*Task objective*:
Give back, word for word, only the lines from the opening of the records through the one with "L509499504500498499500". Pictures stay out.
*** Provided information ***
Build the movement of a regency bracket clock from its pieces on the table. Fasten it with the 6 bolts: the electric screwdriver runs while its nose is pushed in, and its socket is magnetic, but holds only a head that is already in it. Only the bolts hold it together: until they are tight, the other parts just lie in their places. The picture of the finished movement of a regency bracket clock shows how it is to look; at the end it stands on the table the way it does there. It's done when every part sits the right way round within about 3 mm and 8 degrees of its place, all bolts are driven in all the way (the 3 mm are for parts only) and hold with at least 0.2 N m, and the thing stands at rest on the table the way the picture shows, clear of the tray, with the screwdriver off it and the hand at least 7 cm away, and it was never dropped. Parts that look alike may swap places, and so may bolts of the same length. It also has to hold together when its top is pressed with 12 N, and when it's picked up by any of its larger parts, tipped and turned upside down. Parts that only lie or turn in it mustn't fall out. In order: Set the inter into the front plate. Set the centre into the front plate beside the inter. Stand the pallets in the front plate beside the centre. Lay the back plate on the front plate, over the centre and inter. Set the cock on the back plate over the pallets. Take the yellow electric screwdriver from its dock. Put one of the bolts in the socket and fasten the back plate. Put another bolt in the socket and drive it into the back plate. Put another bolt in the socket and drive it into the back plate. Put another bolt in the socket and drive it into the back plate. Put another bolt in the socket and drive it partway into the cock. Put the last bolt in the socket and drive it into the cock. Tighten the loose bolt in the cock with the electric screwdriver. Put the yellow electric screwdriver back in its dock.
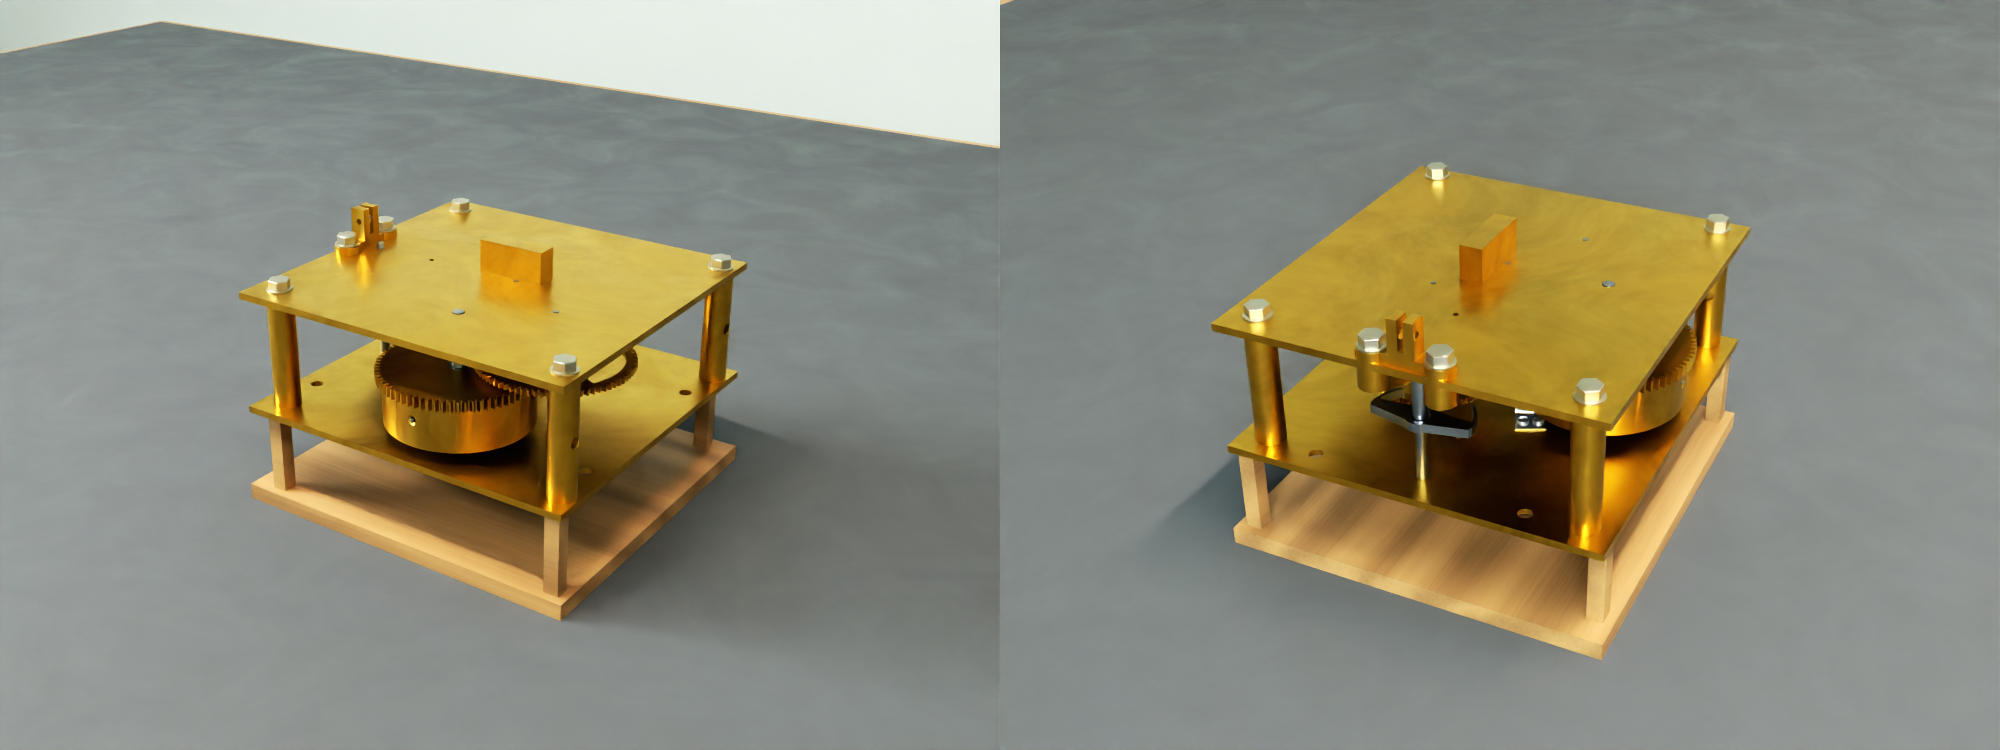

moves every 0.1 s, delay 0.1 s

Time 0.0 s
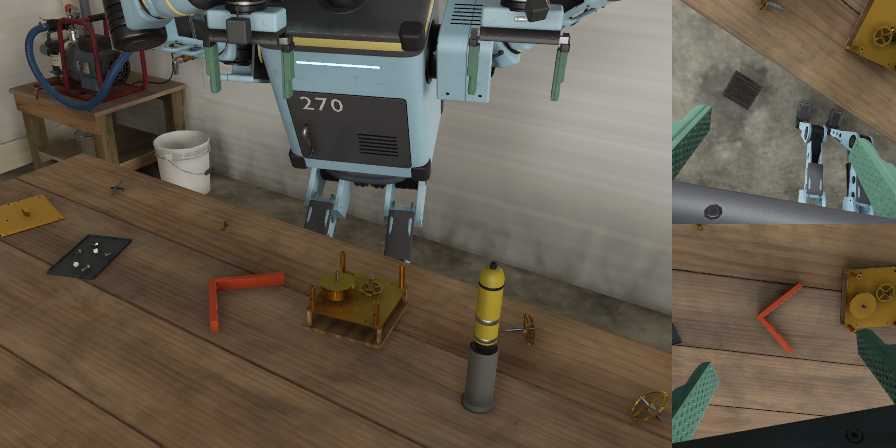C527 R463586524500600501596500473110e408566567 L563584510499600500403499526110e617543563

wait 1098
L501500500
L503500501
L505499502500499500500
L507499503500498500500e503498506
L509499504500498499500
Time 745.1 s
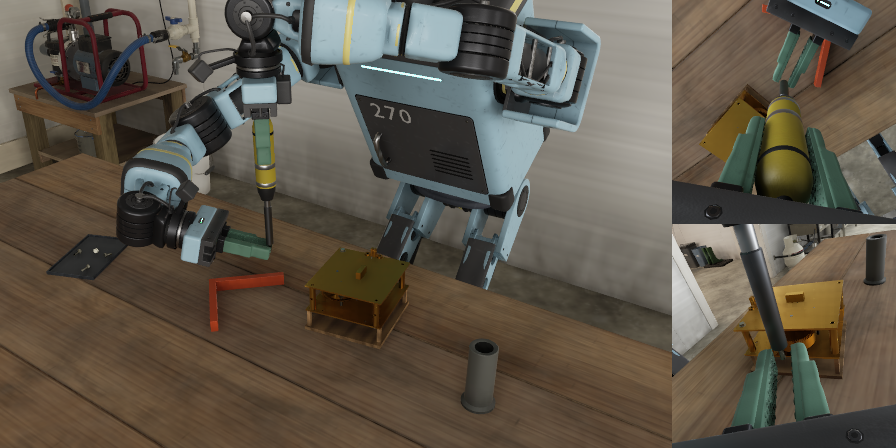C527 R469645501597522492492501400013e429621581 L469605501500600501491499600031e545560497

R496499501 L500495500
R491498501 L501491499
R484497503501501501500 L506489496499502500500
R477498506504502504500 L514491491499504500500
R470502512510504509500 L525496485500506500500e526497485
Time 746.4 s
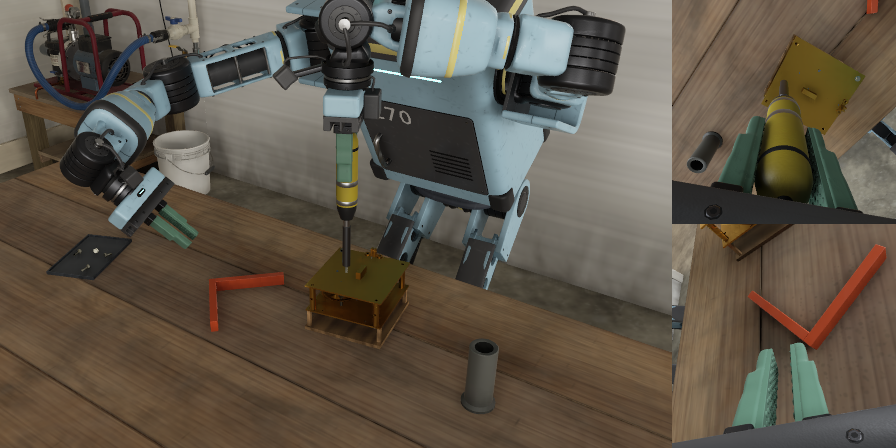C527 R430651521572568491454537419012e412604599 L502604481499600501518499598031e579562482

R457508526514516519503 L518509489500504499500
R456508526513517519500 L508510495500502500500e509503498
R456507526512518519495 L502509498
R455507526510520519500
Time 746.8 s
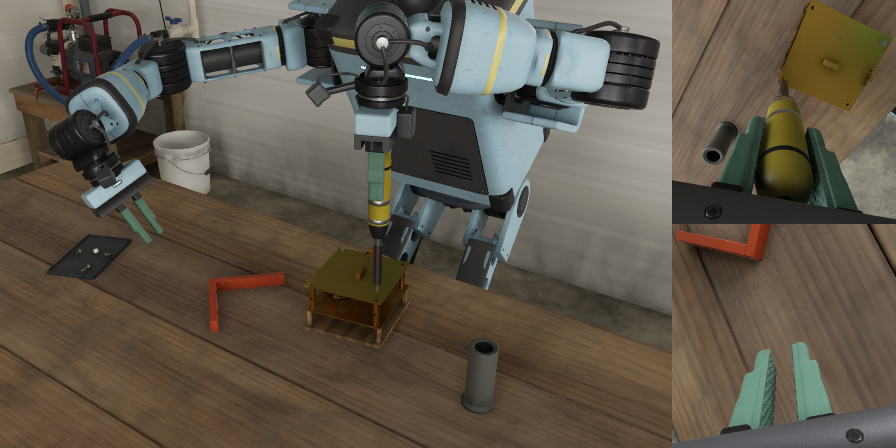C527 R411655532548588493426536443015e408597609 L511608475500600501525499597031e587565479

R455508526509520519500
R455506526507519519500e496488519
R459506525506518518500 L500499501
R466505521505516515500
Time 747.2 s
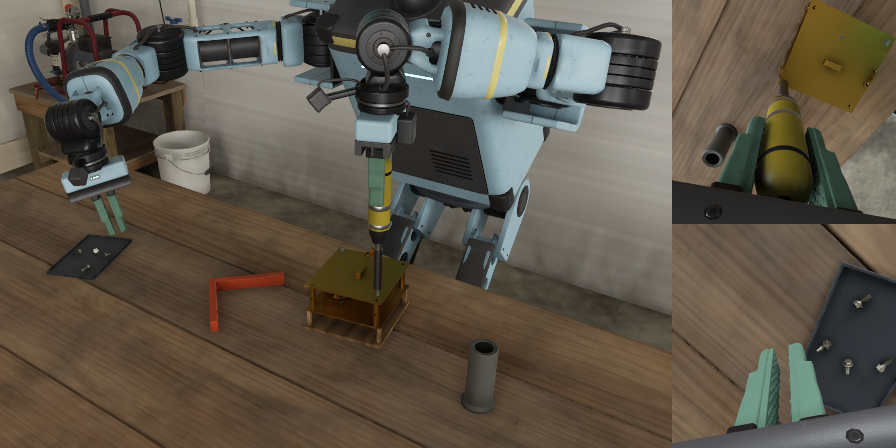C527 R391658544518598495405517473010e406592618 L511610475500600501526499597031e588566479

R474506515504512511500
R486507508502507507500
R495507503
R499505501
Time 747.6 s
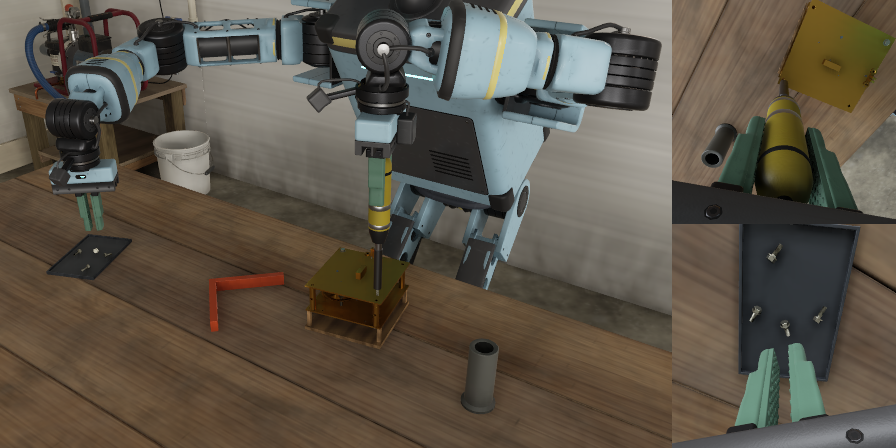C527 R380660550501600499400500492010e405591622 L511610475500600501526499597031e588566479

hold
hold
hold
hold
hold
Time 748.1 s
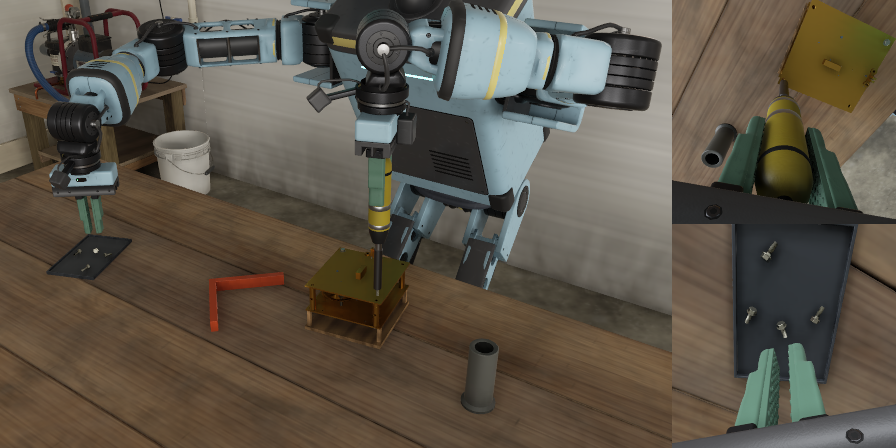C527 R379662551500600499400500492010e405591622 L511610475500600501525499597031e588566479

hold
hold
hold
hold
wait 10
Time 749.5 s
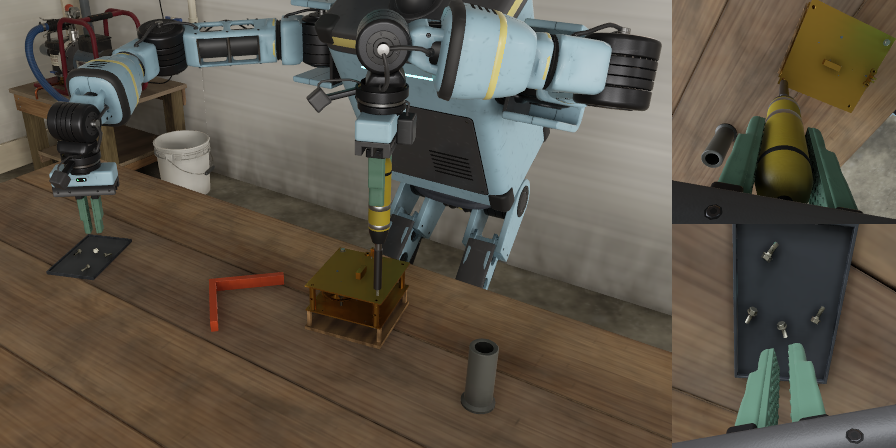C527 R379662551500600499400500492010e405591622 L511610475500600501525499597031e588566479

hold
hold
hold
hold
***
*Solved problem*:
Build the movement of a regency bracket clock from its pieces on the table. Fasten it with the 6 bolts: the electric screwdriver runs while its nose is pushed in, and its socket is magnetic, but holds only a head that is already in it. Only the bolts hold it together: until they are tight, the other parts just lie in their places. The picture of the finished movement of a regency bracket clock shows how it is to look; at the end it stands on the table the way it does there. It's done when every part sits the right way round within about 3 mm and 8 degrees of its place, all bolts are driven in all the way (the 3 mm are for parts only) and hold with at least 0.2 N m, and the thing stands at rest on the table the way the picture shows, clear of the tray, with the screwdriver off it and the hand at least 7 cm away, and it was never dropped. Parts that look alike may swap places, and so may bolts of the same length. It also has to hold together when its top is pressed with 12 N, and when it's picked up by any of its larger parts, tipped and turned upside down. Parts that only lie or turn in it mustn't fall out. In order: Set the inter into the front plate. Set the centre into the front plate beside the inter. Stand the pallets in the front plate beside the centre. Lay the back plate on the front plate, over the centre and inter. Set the cock on the back plate over the pallets. Take the yellow electric screwdriver from its dock. Put one of the bolts in the socket and fasten the back plate. Put another bolt in the socket and drive it into the back plate. Put another bolt in the socket and drive it into the back plate. Put another bolt in the socket and drive it into the back plate. Put another bolt in the socket and drive it partway into the cock. Put the last bolt in the socket and drive it into the cock. Tighten the loose bolt in the cock with the electric screwdriver. Put the yellow electric screwdriver back in its dock.

moves every 0.1 s, delay 0.1 s

Time 0.0 s
C527 R463586524500600501596500473110e408566567 L563584510499600500403499526110e617543563

wait 1098
L501500500
L503500501
L505499502500499500500
L507499503500498500500e503498506
L509499504500498499500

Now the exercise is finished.